Uncertainty in Sample Estimates Flashcards
confidence intervals, bonferroni correction
What does the uncertainty about the sample mean depend on?
- the variability in the wider population
- sample size used to calculate the sample mean
- distributional shape of the wider population (doesn’t matter in larger samples)
When does the variability in the sample decrease?
When sample size increases (more data = better idea of the true mean).
What type of distributions describe the sample means from different samples?
Normal dist, t-dist.
What is a standard error?
The standard deviation of a sampling distribution, a measure of how likely the sample mean is to be to the population mean.
large se = low precision
Where is the true mean usually found?
Within 2 se of the estimate (95% of the time).
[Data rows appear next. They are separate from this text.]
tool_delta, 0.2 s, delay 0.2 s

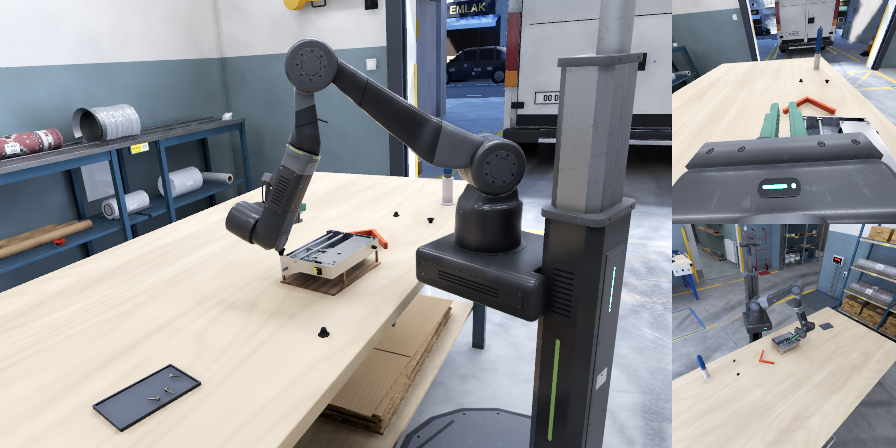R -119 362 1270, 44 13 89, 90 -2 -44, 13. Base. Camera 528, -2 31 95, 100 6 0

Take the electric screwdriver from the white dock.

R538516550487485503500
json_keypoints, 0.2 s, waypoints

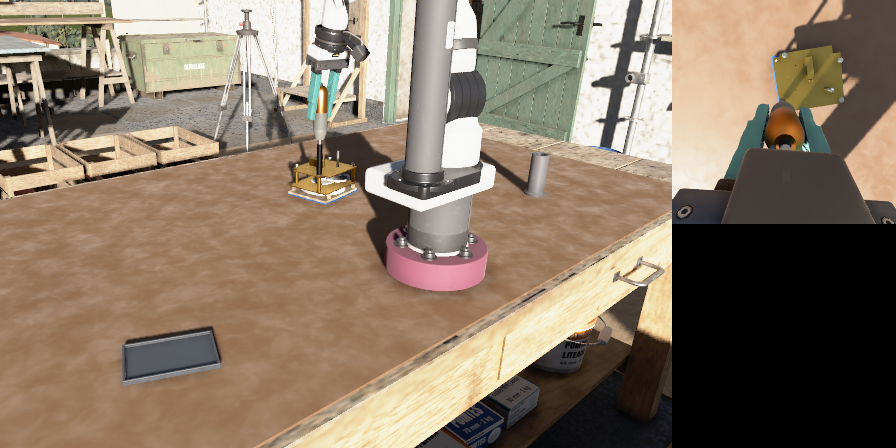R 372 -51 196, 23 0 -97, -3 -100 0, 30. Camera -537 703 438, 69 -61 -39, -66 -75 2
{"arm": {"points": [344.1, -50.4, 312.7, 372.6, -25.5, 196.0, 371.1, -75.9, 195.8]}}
What is a confidence interval?
A range of values for the true mean within which we are confident the true parameter value lies.
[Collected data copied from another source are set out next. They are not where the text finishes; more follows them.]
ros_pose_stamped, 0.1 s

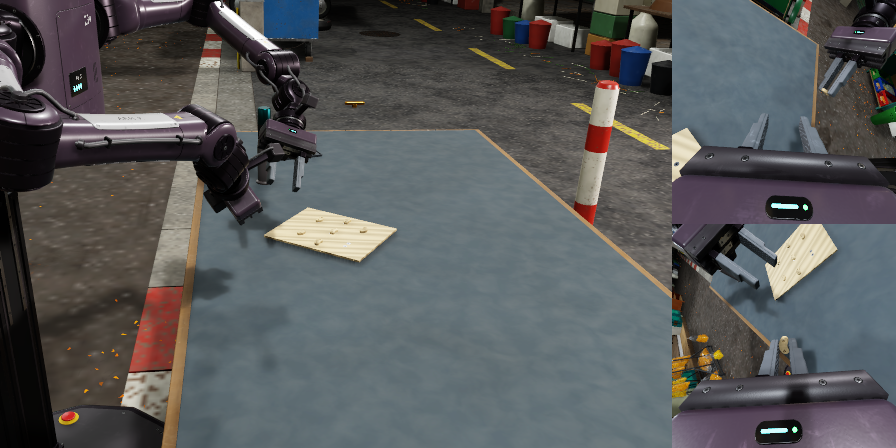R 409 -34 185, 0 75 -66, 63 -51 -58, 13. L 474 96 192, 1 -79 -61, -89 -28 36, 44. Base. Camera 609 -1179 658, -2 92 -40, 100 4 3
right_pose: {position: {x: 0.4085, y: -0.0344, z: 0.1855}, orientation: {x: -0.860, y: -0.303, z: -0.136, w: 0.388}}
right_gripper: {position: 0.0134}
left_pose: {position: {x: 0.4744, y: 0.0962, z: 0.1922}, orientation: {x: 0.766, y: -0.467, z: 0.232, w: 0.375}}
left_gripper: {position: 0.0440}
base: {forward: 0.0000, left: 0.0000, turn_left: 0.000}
When are empirical (bootstap-based) confidence intervals used?
Small sample size, wider population is very skewed, cannot safely assume normal/t-distribution.
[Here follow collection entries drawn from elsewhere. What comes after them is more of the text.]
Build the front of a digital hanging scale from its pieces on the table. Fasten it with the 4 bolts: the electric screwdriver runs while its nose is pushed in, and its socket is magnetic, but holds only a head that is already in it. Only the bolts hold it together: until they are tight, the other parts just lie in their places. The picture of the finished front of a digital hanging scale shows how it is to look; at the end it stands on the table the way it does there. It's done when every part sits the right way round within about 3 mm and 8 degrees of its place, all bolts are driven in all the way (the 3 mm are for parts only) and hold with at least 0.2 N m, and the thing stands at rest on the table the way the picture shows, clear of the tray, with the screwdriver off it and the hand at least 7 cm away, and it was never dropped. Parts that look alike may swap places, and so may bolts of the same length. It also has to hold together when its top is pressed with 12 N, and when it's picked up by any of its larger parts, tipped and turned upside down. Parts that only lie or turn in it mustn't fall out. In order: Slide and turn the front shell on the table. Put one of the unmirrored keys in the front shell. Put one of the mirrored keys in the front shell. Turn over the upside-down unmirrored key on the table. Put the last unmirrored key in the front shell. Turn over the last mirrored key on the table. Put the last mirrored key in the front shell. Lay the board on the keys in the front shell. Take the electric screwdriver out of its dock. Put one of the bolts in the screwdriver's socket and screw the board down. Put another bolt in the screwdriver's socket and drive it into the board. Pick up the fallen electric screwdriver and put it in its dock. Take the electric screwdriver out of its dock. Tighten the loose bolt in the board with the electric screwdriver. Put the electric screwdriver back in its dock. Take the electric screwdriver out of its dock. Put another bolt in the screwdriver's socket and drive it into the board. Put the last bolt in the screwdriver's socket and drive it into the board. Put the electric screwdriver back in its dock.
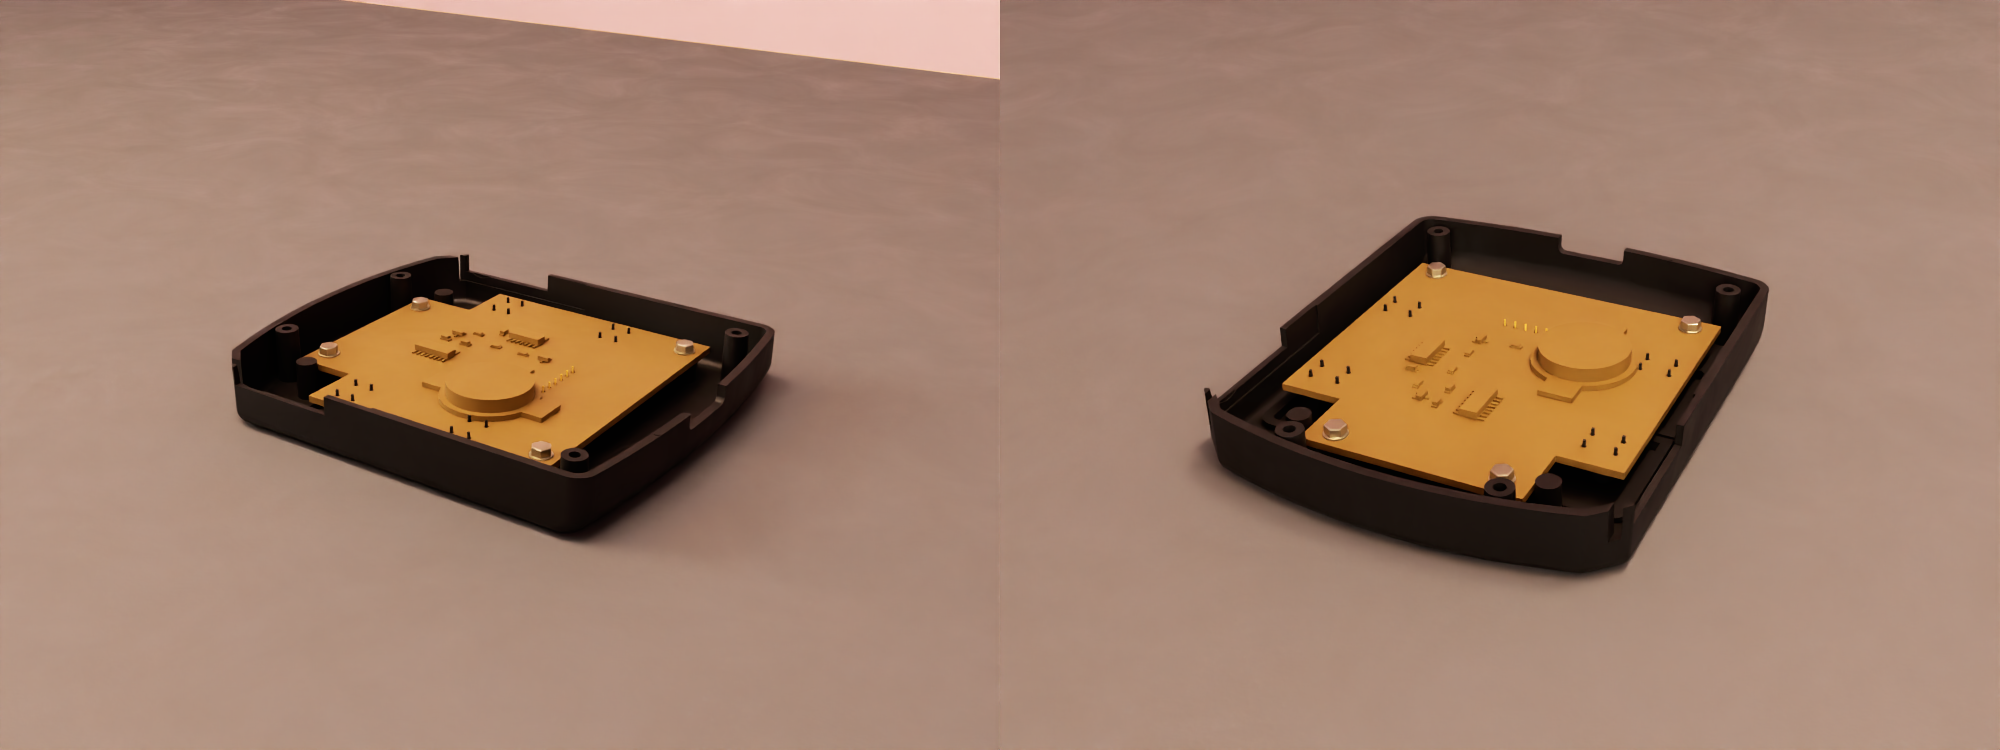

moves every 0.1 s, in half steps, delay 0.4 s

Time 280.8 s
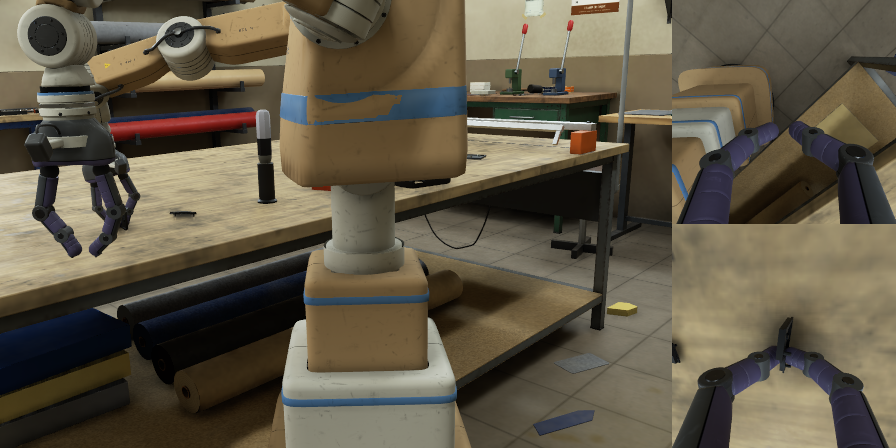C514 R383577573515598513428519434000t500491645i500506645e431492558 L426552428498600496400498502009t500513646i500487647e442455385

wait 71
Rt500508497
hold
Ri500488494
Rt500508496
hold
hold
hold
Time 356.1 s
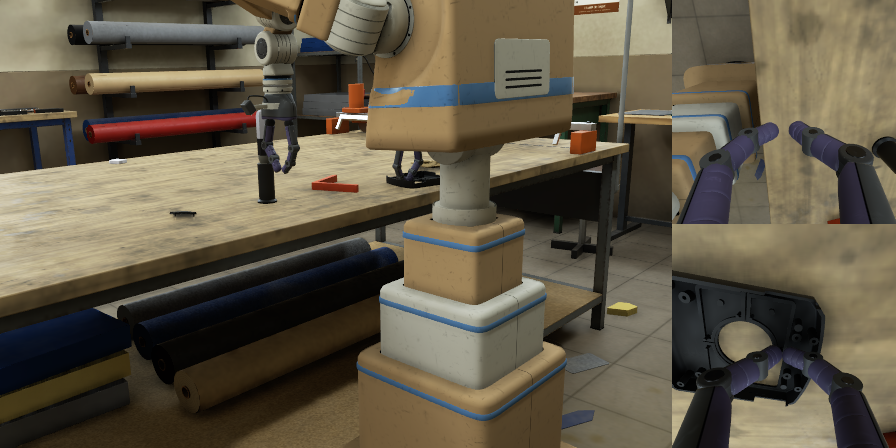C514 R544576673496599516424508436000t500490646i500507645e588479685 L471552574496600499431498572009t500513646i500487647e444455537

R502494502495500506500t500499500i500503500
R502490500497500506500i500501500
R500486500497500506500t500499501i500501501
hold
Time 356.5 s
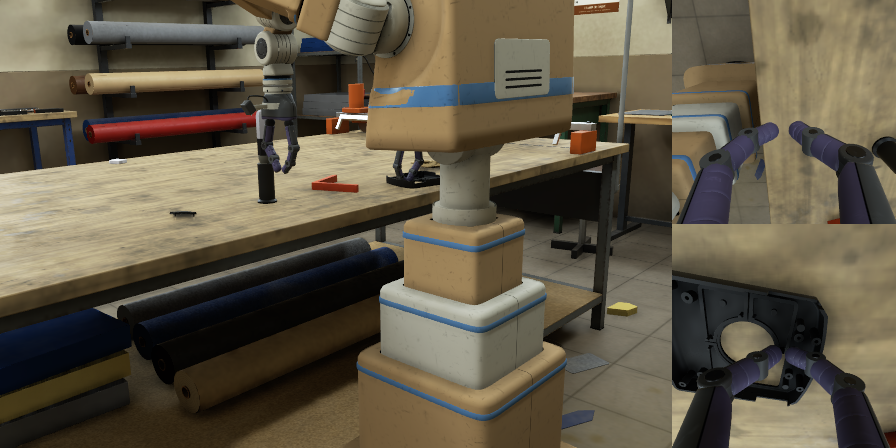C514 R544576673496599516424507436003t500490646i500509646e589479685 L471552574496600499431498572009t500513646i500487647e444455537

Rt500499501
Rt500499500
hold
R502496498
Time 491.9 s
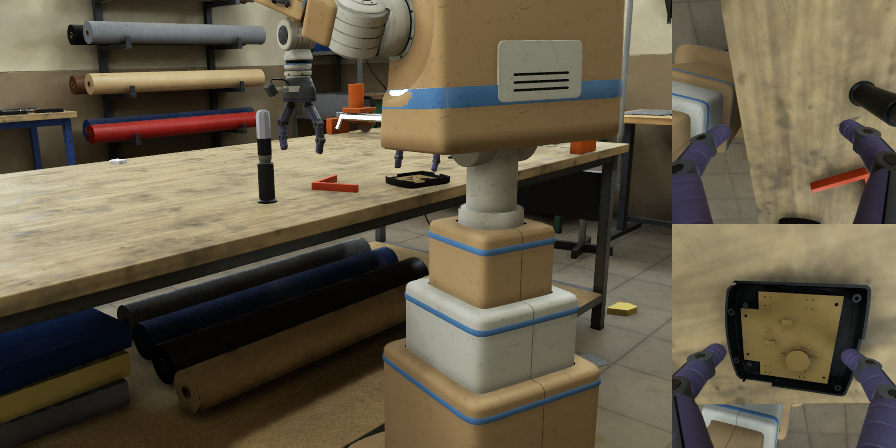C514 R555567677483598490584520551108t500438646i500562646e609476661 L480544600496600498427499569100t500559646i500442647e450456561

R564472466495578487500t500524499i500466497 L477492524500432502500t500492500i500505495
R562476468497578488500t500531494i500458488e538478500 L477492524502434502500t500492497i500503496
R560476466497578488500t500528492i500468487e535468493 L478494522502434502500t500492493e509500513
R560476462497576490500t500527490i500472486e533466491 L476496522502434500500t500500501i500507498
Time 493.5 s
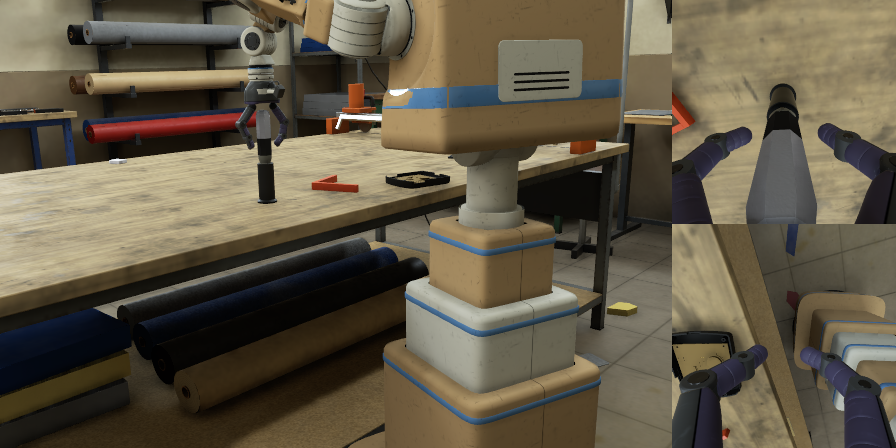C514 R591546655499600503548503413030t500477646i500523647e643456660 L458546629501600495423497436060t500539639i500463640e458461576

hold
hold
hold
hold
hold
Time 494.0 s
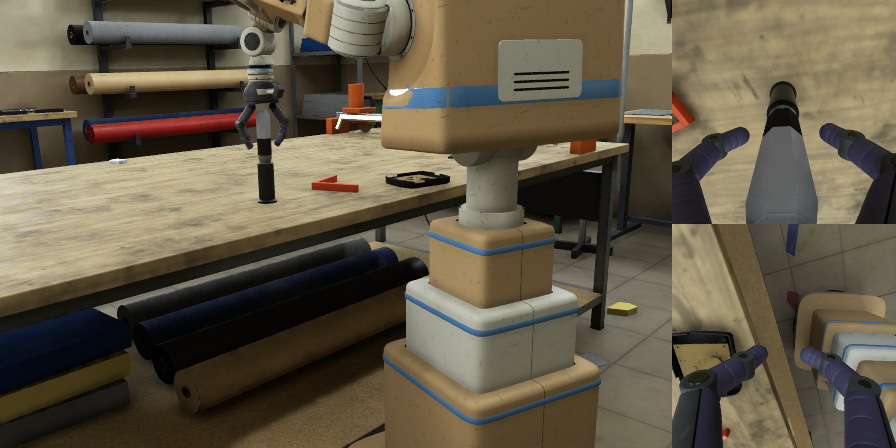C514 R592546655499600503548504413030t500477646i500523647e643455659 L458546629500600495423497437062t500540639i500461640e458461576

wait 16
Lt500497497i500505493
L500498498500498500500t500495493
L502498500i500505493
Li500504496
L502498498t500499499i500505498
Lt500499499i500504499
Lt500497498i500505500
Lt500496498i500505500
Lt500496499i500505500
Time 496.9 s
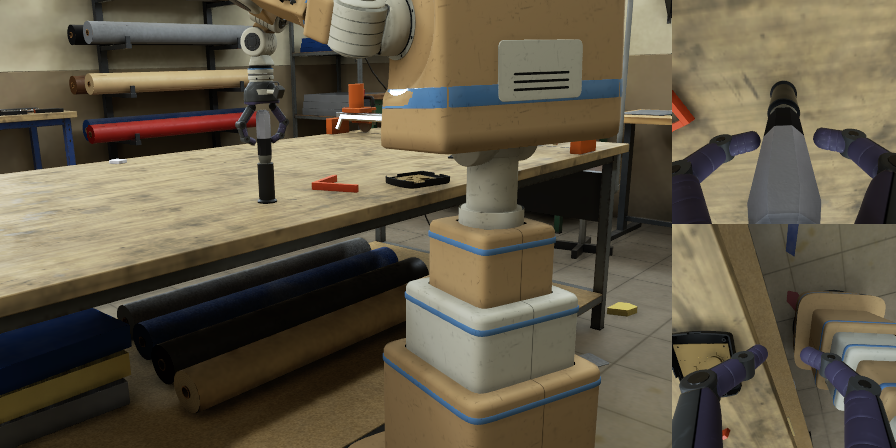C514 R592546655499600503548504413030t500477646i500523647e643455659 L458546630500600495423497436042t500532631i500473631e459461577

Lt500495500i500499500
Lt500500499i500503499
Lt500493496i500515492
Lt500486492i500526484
How does the Bootstrap approach work?
i) select n values at random (with replacement) from our original sample of n values
ii) for each sample, calculate the mean
iii) examine the distribution of these sample estimates and locate the values that define the central 95% of the values (2.5 and 97.5 percentiles)
When finding the estimate of the difference of two means, what decides what approach we must use?
Depends on whether we can assume the variability of the two groups is the same or not.
How do we decide if the variances of two groups are equal or not?
Use the F-test.
What is the Bonferroni correction?
To maintain an overall type I error rate (α) of 5% we divide α by the number of comparrisons k.